So I watched “Logan” the other day with the wife.

I thought I was alright when we walked out of the cinema. And then I started walking on my own toward the toy shop, staring at the Mazinger figures. I shed tears. I think I needed to.

Why shouldn’t I? I grew up with these characters. I was there when the first “X-Men” film was shown in theaters. And “Logan” was clear to point out about the film’s climactic battle. “X-Men” was the reason how Marvel films were first appreciated. Then we got “Spider-Man” eventually leading to “Iron Man” and the Marvel Cinematic Universe. So, coincidence or otherwise, we owe a lot to “X-Men.” Enough about that.

“Logan” is more about the relationship between Logan and Professor Charles Xavier. And less to do with Logan and Laura. Looking back, almost all of the X-Men films were family-centered. They were about building strong bridges and patching the holes on old ones. There’s a lot of dad or parental issues there too. None came as close as “Logan.” It exceeded expectations. We were given a proper drama film with action elements that made perfect use of the characters they were given with.

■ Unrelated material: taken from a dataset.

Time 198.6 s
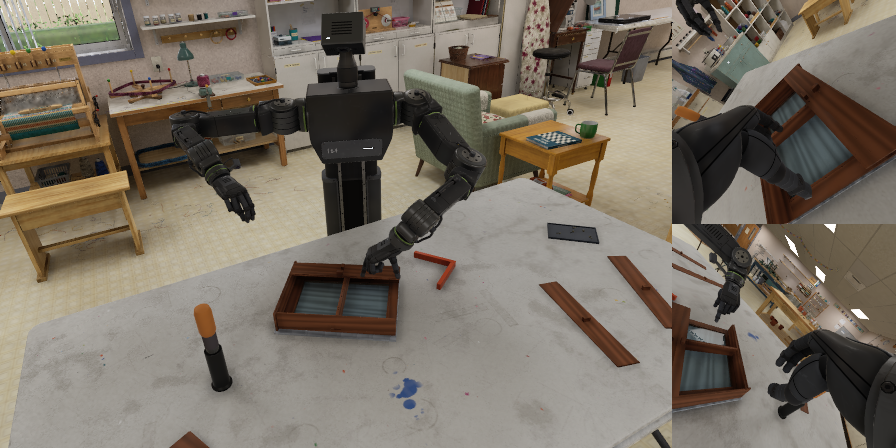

The emotion fires up all twelve-cylinders. It’s intense. The action sequences, in truth, while amusing, were the less interesting bits of it. The quiet moments between Logan and Charles, the laughter, the constant swearing between the two – and yes, hearing Charles drop the F-Bomb several times is both hilarious and shocking at the same time – were all the film’s finest highlights.

The relationship between Logan and Laura was not explored as much as I’d hope it would. There is almost nothing that between the two that allowed them to bond. Charles served as an anchor and that worked well for a while. Then again, I could be missing things here: Laura continued to hold on hope that Logan is the hero she thinks he is. And Logan, well, for Charles’ sake.

Logan just tried to do what he thought was right. He is son and father who is struggling to find ways to keep the family intact, when things are falling apart faster than he could patch anything up.

I don’t think I’ll ever watch “Logan” again. It is a great film. One of the best I’ve seen for a long time. But I just don’t think I can handle the sucker punches again. How far the Wolverine has fallen. How the X-Men is no more. How Professor Xavier wanders around inside a collapsed silo, rambling to himself, unable to immediately recognize people. Oh, that’s just the tip of the iceberg. More things unravel soon and it became intense. And later, when you think things are quiet, here comes a moment that won’t allow you to breath. It will just take away your strength and you will feel weak, and just think to yourself, “I grew up with these characters.” To me it did, at least. It’s been days and the burden in my chest remains heavy.

My wife got emotional too, but only at the very last scene, where she mentioned to me that it was indeed, a finality, an end of an era.